February is the perfect time to incorporate new art into the bedroom. Since most of us spend about a third of our lives in this space, shouldn’t it be beautiful and inspiring?
First of all, assess what you already have in the room. A photograph of you and your beloved is a perfect piece to hang on the wall. It’s also great to incorporate soft, romantic pieces into the space.
If you are single, maybe you want to include things that make you feel happy and loved, like nature scenes or soft abstract paintings. Hearts have definitely been overused and can be clichéd, but there are great artists out there who can inspire us with their work.
Art should lift our spirits. But in the bedroom, stick to something less energizing and more restful or romantic. Reds and pinks mixed with smoky shades or the colors of nature work well. I like to mix personal pieces with things more abstract or universal, such as an oak tree, sunrise, or ocean scenes.
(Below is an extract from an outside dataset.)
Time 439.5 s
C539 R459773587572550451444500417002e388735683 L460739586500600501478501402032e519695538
Include whatever you feel most at home with. I have a great Stacey Landfield piece titled “Spikeylama” on my wall. (See her artwork at Staceylandfield.com.) I wake up smiling, looking over at my little iguana lama meditating in the San Diego backcountry.
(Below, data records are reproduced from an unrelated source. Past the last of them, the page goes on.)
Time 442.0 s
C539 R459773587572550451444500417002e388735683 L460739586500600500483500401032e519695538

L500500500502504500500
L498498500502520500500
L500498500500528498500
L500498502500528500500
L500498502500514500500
You can make your own heart-inspired artwork which is a great gift for your sweetie or yourself. Pick up a few supplies from your local art store: small canvas (12 inches square would be a good starting place), a couple of acrylic paint colors, disposable gloves (I like latex-free fitted food service gloves), and paper towels. A disposable paper plate makes a great palette. You can also use of a can of black spray paint, matte (flat) or semi-gloss.
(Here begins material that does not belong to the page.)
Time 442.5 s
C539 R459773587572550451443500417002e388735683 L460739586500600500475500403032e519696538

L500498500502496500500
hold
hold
Your canvas should be white and backed with wooden stretcher bars for easy hanging. Thin canvas-covered board is cheaper to purchase but makes it hard to display without buying a frame, which costs much more than just buying the nicer canvas.
Widths of the stretcher bar vary, so compare them before you buy. A deeper canvas is more dramatic but check prices, they really vary. Michael’s offers coupons most weeks, so that can help offset the higher price for a nicer canvas.
Blick.com offers a 12 x 12 inch wide, ¾ inch deep canvas (Studio Traditional Profile) for under four dollars, while the same size Premier Gallery canvas with 1½ depth sells for almost sixteen dollars.
Prices vary widely, as does quality, so check your canvas for straight sides (bigger canvases often warp). For a professional look, make sure the canvas is stapled on the back rather than the sides so you eliminate the need for a frame.
Acrylic paints come in all colors, thicknesses, and qualities. I like tubes of artist’s quality in the fine art aisle, but the craft paints will work. They are just often thinner, and the intensity of the color varies.
Liquitex and Golden are good artist brands for beginners; their thick body sticks well to the canvas and provides a smooth finish with intense color. I like to use transparent paint; acrylics artist paints should have “transparent,” “semi-transparent,” or “opaque” on the label. If not, I assume it is opaque.
You can either plan out your art piece or go with your gut. I like to shop with my inspiration and buy a couple of tubes that jump out at me. Teal is one of my favorite hues; it goes with many other colors (like yellow and gold) and is soothing and rich. As a compliment for red (across the color wheel from each other indicating good offsetting colors), it would also work well in a romantic heart art piece.
You can use a cut-out shape as a template (stencil) to start the piece. Blue painter’s tape works for making straight lines, and use a sharp knife or scissors to cut shapes from leftover plastic. I use sheet plastic from bubble packs, but you could also use parchment paper, aluminum foil, or transparencies. Giant heart, anyone?